Shanghai has mounted an unlikely resistance to Beijing's diktats
As Shanghai enters its sixth week of lockdown, commentators in the West are asking when China will give up on its ZeroCovid dream. But not everyone in my homeland, mainland China, supports the ZeroCovid policy. You wouldn’t notice it from western media reports, filled with phrases like “Beijing says” or “the CCP thinks”, but among more than 20 Chinese provincial governments and more than 600 city governments there has been a surprising degree of disagreement.
Even Mao famously said, “Having no divisions inside a party is an imperialist thought; having no factions within a party is an absurd fantasy.” Nowhere is this more apparent than in the tensions between the central Beijing government and the regional Shanghai authority.
It all started in early March when a total of 582 Covid cases were reported in Shanghai between 1st-10th March, breaking the year-long run of zero to single-digit positive cases. It was an outcome on which Shanghai prided itself due to its “precise control” strategy. And despite a few panic reactions such as the closure of schools (12 March) and the suspension of public transport (13 March), the Shanghai government repeatedly stated that there would be no lockdown. Three days later, Shanghai Official Gu Honghui, the “chief” governor managing the covid measures in Shanghai, doubled down on this claim, saying that “Shanghai is not locked down at present, and it does not need to lock down now.”
By mid-March, opinions towards a possible lockdown among Shanghainese and Chinese from other cities became sharply divided.

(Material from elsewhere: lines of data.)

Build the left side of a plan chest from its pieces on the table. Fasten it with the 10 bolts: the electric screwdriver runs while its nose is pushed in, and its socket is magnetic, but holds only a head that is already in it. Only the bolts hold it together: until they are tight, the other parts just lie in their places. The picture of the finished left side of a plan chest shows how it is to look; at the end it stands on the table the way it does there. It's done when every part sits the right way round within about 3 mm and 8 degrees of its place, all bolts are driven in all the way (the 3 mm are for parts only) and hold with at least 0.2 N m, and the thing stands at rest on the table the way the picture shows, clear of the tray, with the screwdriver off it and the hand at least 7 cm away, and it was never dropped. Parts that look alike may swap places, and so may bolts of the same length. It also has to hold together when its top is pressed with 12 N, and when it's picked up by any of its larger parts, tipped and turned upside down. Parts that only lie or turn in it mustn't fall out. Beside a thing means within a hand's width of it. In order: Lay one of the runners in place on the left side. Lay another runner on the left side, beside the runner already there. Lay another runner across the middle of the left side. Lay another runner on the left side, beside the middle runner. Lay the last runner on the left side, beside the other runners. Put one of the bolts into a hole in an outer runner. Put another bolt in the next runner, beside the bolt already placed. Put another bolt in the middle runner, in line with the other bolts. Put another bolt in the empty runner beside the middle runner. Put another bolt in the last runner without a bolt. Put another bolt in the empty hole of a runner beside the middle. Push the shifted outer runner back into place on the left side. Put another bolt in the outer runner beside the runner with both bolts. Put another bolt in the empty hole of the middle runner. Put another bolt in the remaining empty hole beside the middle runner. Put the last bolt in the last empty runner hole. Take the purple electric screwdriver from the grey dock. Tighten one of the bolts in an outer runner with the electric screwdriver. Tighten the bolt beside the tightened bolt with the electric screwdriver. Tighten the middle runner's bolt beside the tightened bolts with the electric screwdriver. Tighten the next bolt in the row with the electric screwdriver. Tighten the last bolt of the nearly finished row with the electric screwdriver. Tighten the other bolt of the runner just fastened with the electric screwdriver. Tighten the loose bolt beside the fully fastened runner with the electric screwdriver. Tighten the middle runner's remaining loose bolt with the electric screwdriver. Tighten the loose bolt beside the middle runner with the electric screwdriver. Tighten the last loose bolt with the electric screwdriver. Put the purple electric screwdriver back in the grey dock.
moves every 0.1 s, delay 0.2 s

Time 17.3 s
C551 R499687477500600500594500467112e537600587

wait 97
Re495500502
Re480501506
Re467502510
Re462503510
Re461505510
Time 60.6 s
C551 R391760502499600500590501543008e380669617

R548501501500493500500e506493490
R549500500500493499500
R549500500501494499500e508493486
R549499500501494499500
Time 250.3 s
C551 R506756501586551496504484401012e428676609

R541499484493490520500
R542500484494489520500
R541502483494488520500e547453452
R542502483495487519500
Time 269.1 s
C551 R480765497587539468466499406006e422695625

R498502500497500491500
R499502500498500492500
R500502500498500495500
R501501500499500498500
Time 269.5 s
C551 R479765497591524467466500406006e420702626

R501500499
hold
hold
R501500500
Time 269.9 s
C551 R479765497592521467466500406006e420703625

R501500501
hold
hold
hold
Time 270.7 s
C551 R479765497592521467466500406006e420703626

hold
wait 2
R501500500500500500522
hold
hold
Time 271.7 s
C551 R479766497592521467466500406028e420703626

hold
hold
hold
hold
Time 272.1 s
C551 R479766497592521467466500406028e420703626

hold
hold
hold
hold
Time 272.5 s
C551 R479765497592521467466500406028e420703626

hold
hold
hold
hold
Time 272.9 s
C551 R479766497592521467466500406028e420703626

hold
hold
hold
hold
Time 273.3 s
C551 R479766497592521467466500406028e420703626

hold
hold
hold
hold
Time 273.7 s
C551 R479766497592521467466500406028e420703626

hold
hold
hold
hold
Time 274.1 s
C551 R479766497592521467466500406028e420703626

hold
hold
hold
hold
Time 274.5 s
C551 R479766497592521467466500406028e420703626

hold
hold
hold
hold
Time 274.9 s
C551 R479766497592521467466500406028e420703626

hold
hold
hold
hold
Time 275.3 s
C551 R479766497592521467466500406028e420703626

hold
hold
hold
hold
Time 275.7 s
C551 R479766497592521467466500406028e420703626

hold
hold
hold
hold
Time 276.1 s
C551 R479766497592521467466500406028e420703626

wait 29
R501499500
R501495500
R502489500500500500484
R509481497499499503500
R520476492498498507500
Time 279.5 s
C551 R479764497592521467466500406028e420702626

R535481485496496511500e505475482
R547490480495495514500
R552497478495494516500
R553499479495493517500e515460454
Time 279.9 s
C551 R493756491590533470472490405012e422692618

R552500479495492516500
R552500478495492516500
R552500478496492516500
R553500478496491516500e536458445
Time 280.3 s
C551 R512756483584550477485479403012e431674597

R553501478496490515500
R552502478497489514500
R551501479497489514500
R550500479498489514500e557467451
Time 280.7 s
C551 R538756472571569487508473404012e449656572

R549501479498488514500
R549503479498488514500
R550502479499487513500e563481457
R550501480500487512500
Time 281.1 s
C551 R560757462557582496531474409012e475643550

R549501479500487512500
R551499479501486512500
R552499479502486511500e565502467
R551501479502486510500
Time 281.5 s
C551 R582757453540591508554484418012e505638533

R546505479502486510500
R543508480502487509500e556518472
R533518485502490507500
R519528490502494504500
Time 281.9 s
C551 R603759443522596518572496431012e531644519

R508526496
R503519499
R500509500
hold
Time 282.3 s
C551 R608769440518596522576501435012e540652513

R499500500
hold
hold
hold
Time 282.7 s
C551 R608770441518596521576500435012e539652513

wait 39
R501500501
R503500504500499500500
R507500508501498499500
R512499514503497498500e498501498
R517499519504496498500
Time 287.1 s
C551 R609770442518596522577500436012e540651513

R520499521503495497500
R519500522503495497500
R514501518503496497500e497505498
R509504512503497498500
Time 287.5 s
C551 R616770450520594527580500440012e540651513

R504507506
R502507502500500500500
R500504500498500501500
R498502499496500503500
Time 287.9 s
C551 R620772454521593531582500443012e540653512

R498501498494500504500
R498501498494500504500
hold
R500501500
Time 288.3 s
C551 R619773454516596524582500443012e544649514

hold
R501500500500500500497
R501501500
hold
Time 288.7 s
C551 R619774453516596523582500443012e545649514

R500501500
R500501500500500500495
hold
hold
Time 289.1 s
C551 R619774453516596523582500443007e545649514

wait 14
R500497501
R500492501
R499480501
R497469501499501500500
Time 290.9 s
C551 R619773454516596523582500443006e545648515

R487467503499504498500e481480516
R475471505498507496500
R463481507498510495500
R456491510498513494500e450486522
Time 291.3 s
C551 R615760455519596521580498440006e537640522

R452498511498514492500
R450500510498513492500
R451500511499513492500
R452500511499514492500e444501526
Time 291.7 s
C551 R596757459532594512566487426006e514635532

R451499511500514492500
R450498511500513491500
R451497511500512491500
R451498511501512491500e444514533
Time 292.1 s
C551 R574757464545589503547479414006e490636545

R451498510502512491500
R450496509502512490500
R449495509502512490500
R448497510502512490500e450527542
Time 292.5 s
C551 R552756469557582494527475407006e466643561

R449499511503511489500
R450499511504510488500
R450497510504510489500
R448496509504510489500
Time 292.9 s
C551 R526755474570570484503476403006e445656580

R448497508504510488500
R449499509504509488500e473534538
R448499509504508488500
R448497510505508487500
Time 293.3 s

Many supported Shanghai’s refusal to lockdown, referring to examples of certain European countries, whereas others believed that Shanghai was being selfish for not locking down (“they always think they are special!” is a common refrain from many non-Shanghainese in China).
Still, Shanghai stayed open. In the city, an anonymous article called “It’s time to change covid measures” started to circulate in Chinese, which questioned the China’s ZeroCovid policy. It detailed all the ways in which the strategy was undermining society and gave a full-throated endorsement of Shanghai’s measure before it was censored half a day later on the 21st March.
For most of this period, Beijing had stayed quiet. But 12 days into Shanghai’s outbreak, Beijing sent an inspection team from its “Joint Prevention and Control Mechanism of the State Council” to the city, a clear signal that Shanghai was losing the battle. Even then, Shanghai persisted. 48 hours later, the Shanghai Government refuted the claim of lockdown seven times on different channels, twice becoming Weibo’s ‘trending topic’.
Just hours after Wu Fan, a medical expert followed and respected by many Shanghainese, declared that Shanghai was too economically important to be locked down, the city appeared to give in. Before a last-ditch effort to close half the city, the other half was subsequently locked down after the CCP ordered to ‘continue to attack with strength, expand the victory, with full effort to achieve community-level zero’.
The political battle between Shanghai and Beijing was eventually settled in favour of the capital after almost a month-long conflict. Shanghai fought, and lost — but it won’t be the last of the dissenting powers hidden under the surface of the Chinese state.
Leng Ping is a professional from mainland China living in the UK and writing under a pseudonym.